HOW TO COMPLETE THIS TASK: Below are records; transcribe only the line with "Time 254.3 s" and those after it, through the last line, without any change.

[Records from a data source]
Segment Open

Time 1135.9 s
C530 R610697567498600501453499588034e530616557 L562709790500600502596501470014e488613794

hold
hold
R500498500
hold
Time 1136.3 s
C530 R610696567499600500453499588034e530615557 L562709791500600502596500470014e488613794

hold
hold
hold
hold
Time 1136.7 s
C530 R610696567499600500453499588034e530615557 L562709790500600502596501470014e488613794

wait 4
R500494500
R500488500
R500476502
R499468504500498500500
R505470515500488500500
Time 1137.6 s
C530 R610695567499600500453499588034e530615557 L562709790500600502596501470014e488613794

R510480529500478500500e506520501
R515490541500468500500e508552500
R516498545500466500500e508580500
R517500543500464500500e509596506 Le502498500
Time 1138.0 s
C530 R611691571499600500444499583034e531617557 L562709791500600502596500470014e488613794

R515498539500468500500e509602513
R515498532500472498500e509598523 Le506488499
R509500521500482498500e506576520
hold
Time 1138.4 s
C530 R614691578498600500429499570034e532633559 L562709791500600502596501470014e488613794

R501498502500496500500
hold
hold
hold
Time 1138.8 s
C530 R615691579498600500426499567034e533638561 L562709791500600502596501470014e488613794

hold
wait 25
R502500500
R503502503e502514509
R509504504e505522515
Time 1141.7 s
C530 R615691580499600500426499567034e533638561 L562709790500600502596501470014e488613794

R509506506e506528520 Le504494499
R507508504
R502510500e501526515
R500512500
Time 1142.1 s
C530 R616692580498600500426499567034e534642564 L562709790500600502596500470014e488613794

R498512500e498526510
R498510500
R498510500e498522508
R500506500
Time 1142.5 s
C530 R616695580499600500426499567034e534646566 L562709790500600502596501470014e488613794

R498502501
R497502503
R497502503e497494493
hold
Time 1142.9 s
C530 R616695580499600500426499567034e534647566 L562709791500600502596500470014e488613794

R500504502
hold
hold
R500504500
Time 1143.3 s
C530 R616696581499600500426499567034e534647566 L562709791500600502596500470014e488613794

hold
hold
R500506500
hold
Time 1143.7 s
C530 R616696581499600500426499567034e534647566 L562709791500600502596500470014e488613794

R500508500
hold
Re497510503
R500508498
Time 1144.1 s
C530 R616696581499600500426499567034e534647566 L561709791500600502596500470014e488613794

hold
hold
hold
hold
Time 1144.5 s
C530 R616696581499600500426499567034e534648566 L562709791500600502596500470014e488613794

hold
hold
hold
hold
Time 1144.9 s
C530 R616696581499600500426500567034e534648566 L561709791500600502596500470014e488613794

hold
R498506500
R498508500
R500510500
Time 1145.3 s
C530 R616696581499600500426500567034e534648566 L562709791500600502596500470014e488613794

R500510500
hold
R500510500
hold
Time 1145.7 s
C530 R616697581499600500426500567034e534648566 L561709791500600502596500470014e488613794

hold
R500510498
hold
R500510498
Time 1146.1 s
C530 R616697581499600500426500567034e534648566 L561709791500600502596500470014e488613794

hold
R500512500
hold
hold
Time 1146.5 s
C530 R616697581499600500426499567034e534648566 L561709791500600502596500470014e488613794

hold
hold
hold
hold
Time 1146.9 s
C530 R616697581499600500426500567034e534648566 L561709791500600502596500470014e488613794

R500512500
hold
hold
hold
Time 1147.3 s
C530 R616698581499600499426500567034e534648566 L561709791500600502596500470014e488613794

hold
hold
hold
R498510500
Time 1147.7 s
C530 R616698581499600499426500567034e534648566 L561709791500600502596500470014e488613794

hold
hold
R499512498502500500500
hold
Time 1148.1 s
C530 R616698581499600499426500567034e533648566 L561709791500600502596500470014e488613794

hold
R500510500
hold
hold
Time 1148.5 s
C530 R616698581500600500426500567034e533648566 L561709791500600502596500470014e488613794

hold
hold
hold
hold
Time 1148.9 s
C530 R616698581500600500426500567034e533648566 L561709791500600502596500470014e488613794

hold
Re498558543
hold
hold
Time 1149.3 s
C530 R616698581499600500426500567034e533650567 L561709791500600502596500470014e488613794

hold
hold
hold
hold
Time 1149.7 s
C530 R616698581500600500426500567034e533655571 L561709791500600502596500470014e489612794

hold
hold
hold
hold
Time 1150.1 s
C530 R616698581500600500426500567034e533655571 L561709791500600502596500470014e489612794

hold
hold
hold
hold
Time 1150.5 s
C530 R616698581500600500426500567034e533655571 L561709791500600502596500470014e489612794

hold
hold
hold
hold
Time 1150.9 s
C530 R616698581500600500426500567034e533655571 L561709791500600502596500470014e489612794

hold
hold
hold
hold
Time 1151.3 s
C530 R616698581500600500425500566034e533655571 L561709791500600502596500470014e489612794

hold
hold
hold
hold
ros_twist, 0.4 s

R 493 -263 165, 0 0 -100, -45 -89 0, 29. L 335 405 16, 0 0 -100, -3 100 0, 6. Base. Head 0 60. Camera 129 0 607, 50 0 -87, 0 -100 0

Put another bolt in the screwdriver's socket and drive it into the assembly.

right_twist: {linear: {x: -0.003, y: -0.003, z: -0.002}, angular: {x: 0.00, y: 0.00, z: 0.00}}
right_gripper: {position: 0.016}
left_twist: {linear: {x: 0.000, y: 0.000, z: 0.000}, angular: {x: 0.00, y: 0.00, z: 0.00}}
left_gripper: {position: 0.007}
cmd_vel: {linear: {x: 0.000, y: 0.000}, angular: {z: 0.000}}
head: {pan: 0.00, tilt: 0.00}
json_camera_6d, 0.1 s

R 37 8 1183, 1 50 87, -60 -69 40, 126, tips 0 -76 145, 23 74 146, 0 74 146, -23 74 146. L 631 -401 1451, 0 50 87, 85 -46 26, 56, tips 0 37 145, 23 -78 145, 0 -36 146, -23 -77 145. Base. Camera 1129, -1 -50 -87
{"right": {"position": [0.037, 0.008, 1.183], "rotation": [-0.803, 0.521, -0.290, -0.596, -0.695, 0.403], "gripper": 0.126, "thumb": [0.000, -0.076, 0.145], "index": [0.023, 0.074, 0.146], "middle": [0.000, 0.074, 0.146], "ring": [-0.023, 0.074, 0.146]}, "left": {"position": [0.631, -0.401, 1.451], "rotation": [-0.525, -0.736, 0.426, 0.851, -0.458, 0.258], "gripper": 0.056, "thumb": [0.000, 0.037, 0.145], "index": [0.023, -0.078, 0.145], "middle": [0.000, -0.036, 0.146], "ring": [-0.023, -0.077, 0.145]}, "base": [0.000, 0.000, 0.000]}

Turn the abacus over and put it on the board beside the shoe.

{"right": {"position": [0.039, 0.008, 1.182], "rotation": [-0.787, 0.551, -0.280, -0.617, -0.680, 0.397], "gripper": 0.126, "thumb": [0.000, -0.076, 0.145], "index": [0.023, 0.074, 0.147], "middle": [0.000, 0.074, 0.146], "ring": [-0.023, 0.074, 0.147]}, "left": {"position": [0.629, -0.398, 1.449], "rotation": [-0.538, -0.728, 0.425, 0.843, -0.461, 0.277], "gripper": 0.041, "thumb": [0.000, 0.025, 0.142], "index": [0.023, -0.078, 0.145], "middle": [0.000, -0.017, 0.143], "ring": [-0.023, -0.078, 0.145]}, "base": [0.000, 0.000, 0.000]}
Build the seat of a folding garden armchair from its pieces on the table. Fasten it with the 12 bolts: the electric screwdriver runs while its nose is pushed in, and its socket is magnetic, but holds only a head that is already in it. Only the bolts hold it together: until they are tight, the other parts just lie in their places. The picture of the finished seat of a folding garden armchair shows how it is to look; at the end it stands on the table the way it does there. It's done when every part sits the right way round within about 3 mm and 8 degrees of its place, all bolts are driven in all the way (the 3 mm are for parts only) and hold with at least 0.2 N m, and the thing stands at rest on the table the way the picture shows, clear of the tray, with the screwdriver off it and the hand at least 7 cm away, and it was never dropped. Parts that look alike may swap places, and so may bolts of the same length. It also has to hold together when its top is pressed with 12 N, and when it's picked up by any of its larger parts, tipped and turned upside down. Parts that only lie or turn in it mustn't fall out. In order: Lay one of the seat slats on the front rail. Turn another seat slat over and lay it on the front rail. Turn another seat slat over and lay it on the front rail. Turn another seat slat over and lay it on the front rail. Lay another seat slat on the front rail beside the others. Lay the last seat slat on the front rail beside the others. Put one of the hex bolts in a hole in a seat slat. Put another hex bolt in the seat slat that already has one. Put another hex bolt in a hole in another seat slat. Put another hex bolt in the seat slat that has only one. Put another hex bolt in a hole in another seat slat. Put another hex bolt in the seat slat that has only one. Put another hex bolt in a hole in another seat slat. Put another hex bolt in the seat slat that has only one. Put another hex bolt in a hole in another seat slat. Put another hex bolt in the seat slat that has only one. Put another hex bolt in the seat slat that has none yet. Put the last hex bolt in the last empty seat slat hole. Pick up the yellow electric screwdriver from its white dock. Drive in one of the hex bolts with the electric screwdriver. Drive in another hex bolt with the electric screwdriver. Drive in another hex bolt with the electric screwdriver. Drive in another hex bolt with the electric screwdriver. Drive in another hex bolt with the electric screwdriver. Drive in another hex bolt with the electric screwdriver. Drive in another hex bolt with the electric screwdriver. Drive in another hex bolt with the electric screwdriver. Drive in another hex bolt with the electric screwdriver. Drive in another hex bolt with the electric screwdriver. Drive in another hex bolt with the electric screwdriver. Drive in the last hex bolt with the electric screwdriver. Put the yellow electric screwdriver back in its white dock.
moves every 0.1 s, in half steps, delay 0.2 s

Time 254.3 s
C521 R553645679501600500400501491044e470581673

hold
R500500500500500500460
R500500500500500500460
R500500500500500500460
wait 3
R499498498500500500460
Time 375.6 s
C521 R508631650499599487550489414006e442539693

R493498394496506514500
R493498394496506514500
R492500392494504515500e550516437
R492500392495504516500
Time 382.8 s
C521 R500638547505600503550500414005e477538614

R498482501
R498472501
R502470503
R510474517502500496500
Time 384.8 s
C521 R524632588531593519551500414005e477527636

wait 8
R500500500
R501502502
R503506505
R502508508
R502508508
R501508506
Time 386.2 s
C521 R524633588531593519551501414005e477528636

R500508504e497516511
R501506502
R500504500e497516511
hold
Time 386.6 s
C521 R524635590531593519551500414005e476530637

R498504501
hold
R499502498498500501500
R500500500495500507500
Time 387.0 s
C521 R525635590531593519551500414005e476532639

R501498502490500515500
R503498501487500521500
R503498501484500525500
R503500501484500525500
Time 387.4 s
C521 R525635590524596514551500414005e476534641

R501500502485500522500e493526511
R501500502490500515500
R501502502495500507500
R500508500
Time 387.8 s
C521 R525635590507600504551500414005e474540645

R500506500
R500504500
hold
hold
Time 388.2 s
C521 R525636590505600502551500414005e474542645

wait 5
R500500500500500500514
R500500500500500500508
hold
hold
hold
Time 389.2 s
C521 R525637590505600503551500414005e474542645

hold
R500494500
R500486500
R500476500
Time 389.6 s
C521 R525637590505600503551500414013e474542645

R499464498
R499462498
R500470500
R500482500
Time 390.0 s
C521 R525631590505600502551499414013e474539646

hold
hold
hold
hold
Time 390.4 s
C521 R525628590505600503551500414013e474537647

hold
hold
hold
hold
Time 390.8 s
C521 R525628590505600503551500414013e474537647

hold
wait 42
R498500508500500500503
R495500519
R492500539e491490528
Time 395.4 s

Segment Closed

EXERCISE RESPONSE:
Time 254.3 s
C521 R553645679501600500400501491044e470581673

hold
R500500500500500500460
R500500500500500500460
R500500500500500500460
wait 3
R499498498500500500460
Time 375.6 s
C521 R508631650499599487550489414006e442539693

R493498394496506514500
R493498394496506514500
R492500392494504515500e550516437
R492500392495504516500
Time 382.8 s
C521 R500638547505600503550500414005e477538614

R498482501
R498472501
R502470503
R510474517502500496500
Time 384.8 s
C521 R524632588531593519551500414005e477527636

wait 8
R500500500
R501502502
R503506505
R502508508
R502508508
R501508506
Time 386.2 s
C521 R524633588531593519551501414005e477528636

R500508504e497516511
R501506502
R500504500e497516511
hold
Time 386.6 s
C521 R524635590531593519551500414005e476530637

R498504501
hold
R499502498498500501500
R500500500495500507500
Time 387.0 s
C521 R525635590531593519551500414005e476532639

R501498502490500515500
R503498501487500521500
R503498501484500525500
R503500501484500525500
Time 387.4 s
C521 R525635590524596514551500414005e476534641

R501500502485500522500e493526511
R501500502490500515500
R501502502495500507500
R500508500
Time 387.8 s
C521 R525635590507600504551500414005e474540645

R500506500
R500504500
hold
hold
Time 388.2 s
C521 R525636590505600502551500414005e474542645

wait 5
R500500500500500500514
R500500500500500500508
hold
hold
hold
Time 389.2 s
C521 R525637590505600503551500414005e474542645

hold
R500494500
R500486500
R500476500
Time 389.6 s
C521 R525637590505600503551500414013e474542645

R499464498
R499462498
R500470500
R500482500
Time 390.0 s
C521 R525631590505600502551499414013e474539646

hold
hold
hold
hold
Time 390.4 s
C521 R525628590505600503551500414013e474537647

hold
hold
hold
hold
Time 390.8 s
C521 R525628590505600503551500414013e474537647

hold
wait 42
R498500508500500500503
R495500519
R492500539e491490528
Time 395.4 s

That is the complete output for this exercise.